In September 2020 Saudi allies the United Arab Emirates and Bahrain signed normalization accords with Israel.

The Unites States sought Israel-Saudi rapprochement, but the efforts were derailed by the Gaza War.

Over the following months Israel accused Iran of attacks on vessels. Iran accused Israel of targeted assassinations and the sabotage of the uranium enrichment plant at Natanz.

Israel was blamed for targeted attacks on Iranians in Syria, including top members of the Revolutionary Guard in 2022 and 2023.

An Israeli airstrike on Iran’s consular annex building in Damascus on April 1, 2024 killed more than a dozen people — including two senior members of the Revolutionary Guards.

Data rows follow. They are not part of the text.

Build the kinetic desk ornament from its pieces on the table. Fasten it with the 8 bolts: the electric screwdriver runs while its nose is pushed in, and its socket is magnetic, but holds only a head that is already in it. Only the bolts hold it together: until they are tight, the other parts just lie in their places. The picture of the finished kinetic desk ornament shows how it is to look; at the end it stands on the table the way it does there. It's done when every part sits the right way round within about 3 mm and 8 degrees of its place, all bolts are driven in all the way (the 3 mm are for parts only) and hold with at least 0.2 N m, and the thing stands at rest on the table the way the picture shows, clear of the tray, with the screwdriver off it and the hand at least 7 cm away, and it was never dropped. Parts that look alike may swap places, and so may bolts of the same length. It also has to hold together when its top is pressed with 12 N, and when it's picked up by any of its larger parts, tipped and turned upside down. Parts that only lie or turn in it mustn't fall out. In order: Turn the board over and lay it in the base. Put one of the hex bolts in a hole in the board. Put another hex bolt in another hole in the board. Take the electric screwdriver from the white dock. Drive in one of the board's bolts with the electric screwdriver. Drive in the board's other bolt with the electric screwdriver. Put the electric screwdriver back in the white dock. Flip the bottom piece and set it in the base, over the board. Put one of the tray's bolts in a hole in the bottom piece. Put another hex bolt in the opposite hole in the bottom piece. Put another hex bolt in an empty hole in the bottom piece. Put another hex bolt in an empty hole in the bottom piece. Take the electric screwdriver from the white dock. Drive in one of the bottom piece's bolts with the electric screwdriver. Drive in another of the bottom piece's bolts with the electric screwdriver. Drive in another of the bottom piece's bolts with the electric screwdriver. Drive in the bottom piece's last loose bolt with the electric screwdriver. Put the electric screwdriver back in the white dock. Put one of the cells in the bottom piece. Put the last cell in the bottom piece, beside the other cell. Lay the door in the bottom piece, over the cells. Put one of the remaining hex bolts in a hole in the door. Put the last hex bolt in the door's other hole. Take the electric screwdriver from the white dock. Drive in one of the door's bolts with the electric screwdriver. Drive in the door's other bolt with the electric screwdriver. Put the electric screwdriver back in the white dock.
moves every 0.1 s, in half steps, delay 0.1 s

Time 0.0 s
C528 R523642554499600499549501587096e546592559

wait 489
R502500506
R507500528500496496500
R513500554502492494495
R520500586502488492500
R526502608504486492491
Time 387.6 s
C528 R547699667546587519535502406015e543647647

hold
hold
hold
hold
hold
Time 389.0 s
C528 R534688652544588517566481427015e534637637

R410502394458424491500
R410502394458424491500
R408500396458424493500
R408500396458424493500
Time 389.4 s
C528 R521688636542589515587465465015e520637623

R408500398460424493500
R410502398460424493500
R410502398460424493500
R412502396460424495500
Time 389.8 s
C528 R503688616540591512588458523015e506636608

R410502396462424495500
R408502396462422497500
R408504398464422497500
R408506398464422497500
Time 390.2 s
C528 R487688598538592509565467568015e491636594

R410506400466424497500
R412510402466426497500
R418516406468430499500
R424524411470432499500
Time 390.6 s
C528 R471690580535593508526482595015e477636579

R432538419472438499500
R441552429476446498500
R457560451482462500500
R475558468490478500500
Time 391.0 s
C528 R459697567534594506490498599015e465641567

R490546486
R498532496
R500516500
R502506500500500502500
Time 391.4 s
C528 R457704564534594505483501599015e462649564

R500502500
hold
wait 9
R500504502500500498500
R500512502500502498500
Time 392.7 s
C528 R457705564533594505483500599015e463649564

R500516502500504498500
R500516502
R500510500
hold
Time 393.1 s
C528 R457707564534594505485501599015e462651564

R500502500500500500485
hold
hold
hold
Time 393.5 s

US President Joe Biden warned that Iran was “threatening to launch a significant attack on Israel,” promising Israel “ironclad” support.

On April 13 — two weeks after the unprecedented attack on its consular facilities — Iran responded by sending waves of drones from its territory toward Israel, which closed its airspace, as did Iraq, Jordan and Lebanon.

Prime Minister Benjamin Netanyahu said Israel’s air defense systems were deployed and that it was prepared for a “direct attack from Iran.”